In order to avoid gaps in the schedule after a scheduled observation completes, a scheduler could also attempt to schedule multiple observations “back-to-back,” or even fill an entire observing night prior to the start of observations for a night.

Turning an Observation Request into an Observation

Given the constraining factors defined in the request, a scheduler can now create an observation to fulfill the request.

The hierarchy of an Observation is shown below, but it is very similar to that of the Request except with a few additional pieces of information tacked on.

Observation Model

Once a request has been deemed schedulable at a site’s telescope, an observation must be created. This can be done by sending a POST request with a JSON payload to the /api/observations endpoint.

To illustrate, the minimum JSON specification for an observation is presented:

   "site": "mba",
   "enclosure": "enc1",
   "telescope": "tel1",
   "start": "2022-01-01T00:00:00.000",
   "end": "2022-01-01T00:30:00.000",
   "request": 4567, # ID of original observation request
   "configuration_statuses": [
           "instrument_name": "ab12",
           "configuration": 3455 # ID of original request configuration
           "instrument_name": "ab12",
           "configuration": 3456
           "instrument_name": "ab12",
           "configuration": 3457

See the API documentation for more information.

Advanced Topics

Above and beyond the basic role of a scheduler, we’d like to touch on some advanced topics that an observatory should consider when implementing their own scheduler.

Telescope Telemetry for Real-Time Availability

Any scheduler implementation should be able to understand the real-time status of observatory resources. An observatory’s Telescope Control System (TCS) can provide real-time updates about its schedulability status in order for the scheduler to understand whether to schedule observations on a given resource.

If real-time status is desired, a TCS should be able to regularly post telemetry data to a centralized storage space where it can be accessed by the scheduler.

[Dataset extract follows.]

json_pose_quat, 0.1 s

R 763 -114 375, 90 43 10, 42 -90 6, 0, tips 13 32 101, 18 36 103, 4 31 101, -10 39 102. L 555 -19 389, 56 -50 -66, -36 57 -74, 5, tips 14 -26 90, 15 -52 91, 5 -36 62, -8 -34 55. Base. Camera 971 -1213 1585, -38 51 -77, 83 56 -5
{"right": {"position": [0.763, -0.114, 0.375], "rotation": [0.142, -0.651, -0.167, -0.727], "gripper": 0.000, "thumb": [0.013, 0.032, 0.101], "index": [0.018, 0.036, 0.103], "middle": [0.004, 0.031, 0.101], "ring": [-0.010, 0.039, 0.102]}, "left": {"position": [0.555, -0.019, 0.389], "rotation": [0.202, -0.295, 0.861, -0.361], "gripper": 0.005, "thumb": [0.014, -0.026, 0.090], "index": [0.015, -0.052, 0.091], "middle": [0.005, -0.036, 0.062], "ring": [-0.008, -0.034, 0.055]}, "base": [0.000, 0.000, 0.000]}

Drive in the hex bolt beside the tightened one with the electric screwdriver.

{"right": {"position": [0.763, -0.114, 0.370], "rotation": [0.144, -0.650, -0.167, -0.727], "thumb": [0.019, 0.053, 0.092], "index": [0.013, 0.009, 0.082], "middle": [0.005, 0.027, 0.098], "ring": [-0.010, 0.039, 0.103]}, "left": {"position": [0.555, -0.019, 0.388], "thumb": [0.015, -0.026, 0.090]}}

Las Cumbres Observatory (LCO) utilizes Elasticsearch for this purpose - and LCO’s scheduler regularly pulls data from an Elasticsearch index that the various TCS instances update.

The following telemetry data specification is sufficient to allow the scheduler to know when a resource is available/unavailable for scheduling:

Datum Name Value String Timestamp Site Enclosure Telescope
Available for scheduling True/False ISO 8601 Date Site ID Enclosure ID Telescope ID

Checking In-Progress Observations When Scheduling

Depending on an observatory’s TCS implementation, it may be important for the scheduler to understand when observations are in-progress so that when it produces a new schedule during an observing night, it does not schedule new observations over in-progress observations. If the TCS software receives a new schedule with an observation overlapping an in-progress observation, it may choose to abort the observation - which isn’t always ideal.

One way to avoid this issue is to take into account the time range(s) of currently-executing observation(s).

To determine if an observation is currently running, check if its start time is before the current time, and its end time is greater than the projected end time of your scheduling run, and it is in a non-terminal state (PENDING or IN_PROGRESS). That observation’s end time can then be used as the earliest start time for the next scheduled observation on that resource.

To retrieve all PENDING and IN_PROGRESS observations for a given start/end time:

GET /api/observations/?starts_after=<start_date>&ends_before=<end_date>&state=PENDING&state=IN_PROGRESS

An example of this is illustrated in the Adaptive Scheduler project.